Jezus, Gods uitgestrekte hand

×

Waarschuwing

JUser: :_load: Kan gebruiker met ID: 233 niet laden

De melaatsheid in Jezus' tijd was de meest schrikwekkende ziekte. Niet zozeer om de huidziekte, maar veel erger was de totale afzondering uit de maatschappij. De melaatse was een levende dode. Hij huisde in spelonken en vegeteerde letterlijk aan de rand van de samenleving. De angst voor besmetting maakte de mensen onbarmhartig en bitter. Een melaatse moest de mensen waarschuwen als hij te dicht in hun nabijheid kwam. Dan vluchtten de mensen voor hem weg. Als ze verrast werden door zijn komst gooiden ze hem stenen achterna. Hij was niet alleen uitgesloten uit het land van de levenden, volgens de wet was hij ook door God verstoten. Hij was onrein en mocht aan de eredienst niet deelnemen. Hij behoorde niet meer tot het volk van God.

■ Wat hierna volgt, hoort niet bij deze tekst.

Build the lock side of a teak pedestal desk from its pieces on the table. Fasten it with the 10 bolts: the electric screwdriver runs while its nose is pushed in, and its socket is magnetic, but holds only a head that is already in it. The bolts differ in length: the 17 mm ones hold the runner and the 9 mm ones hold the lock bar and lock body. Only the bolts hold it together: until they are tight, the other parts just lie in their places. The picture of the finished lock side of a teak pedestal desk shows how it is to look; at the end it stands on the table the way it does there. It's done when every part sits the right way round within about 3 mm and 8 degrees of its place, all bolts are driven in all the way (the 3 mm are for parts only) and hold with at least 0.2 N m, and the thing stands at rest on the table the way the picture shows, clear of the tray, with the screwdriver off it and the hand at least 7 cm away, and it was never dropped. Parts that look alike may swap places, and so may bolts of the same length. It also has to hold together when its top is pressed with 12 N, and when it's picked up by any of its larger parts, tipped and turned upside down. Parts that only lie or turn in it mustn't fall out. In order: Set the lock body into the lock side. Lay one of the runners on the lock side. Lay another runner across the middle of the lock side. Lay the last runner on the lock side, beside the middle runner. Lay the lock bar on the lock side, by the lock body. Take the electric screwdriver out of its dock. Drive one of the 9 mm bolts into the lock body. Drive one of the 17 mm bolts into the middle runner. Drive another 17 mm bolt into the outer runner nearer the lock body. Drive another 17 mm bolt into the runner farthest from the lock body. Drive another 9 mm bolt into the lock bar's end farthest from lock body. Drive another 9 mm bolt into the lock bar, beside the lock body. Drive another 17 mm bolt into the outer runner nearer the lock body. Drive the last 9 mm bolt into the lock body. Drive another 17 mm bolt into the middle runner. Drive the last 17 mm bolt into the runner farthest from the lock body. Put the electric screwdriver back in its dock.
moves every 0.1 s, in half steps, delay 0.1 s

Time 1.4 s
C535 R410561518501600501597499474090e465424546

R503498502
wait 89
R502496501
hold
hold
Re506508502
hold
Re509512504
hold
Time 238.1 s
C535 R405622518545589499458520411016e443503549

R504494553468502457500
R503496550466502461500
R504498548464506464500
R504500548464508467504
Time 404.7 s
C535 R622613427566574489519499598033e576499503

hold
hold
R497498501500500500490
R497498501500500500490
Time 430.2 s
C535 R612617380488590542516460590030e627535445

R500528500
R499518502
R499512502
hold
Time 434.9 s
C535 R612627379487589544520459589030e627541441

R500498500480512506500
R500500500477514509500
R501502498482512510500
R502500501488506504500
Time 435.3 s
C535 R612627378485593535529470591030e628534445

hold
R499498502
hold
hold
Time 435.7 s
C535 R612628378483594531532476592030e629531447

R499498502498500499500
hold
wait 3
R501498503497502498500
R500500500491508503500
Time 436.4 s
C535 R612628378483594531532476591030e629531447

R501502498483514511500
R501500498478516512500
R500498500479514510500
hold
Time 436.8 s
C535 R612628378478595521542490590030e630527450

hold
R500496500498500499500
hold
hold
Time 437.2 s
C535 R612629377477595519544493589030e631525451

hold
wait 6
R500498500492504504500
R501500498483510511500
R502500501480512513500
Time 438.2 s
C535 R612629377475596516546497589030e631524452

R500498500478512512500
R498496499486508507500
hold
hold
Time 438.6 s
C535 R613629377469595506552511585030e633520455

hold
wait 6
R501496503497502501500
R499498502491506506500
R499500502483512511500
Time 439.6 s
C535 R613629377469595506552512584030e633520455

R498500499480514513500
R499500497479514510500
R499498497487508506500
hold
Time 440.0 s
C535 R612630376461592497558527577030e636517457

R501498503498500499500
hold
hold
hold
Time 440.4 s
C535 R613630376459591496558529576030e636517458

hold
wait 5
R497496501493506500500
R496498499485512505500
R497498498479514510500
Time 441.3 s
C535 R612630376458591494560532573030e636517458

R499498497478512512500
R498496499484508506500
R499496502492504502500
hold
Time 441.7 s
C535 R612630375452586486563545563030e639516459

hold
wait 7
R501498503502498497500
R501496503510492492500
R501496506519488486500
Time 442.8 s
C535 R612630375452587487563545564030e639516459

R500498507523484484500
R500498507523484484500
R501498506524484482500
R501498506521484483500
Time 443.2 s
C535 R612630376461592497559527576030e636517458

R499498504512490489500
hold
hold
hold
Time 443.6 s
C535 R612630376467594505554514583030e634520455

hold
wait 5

Tegen deze achtergrond begrijpen we beter het ongehoorde van dit evangelie. Deze melaatse doorbreekt eigenmachtig de strengste wetten van de samenleving. Op genade of ongenade vertrouwt hij zich toe aan Jezus en valt voor Hem op de knieën. Hij die van de medemensen niets meer kon verwachten, verwacht alles van Hem. 'Als Gij wilt, kunt Ge me reinigen'. Dit is een duidelijke geloofsbelijdenis in de Heer Jezus. Hij schrijft aan Jezus goddelijke macht toe. En Jezus geeft een antwoord op dit ongehoord geloof: 'Ik wil, word rein'. Ook Jezus doorbreekt de reinheidsvoorschriften. Hij maakt zijn handen vuil aan deze melaatse en maakt hem rein. Hij steekt zijn hand uit om deze verstotene weer binnen te brengen in de stad van de levenden. In die uitgestoken hand van Jezus wordt het duidelijk dat God niet wil dat mensen in categorieën ingedeeld worden. Het bewustzijn dat elke mens een kind van God is en dat Jezus zijn leven gaf voor elke mens moet sterker bindend zijn dan alle isolerende factoren.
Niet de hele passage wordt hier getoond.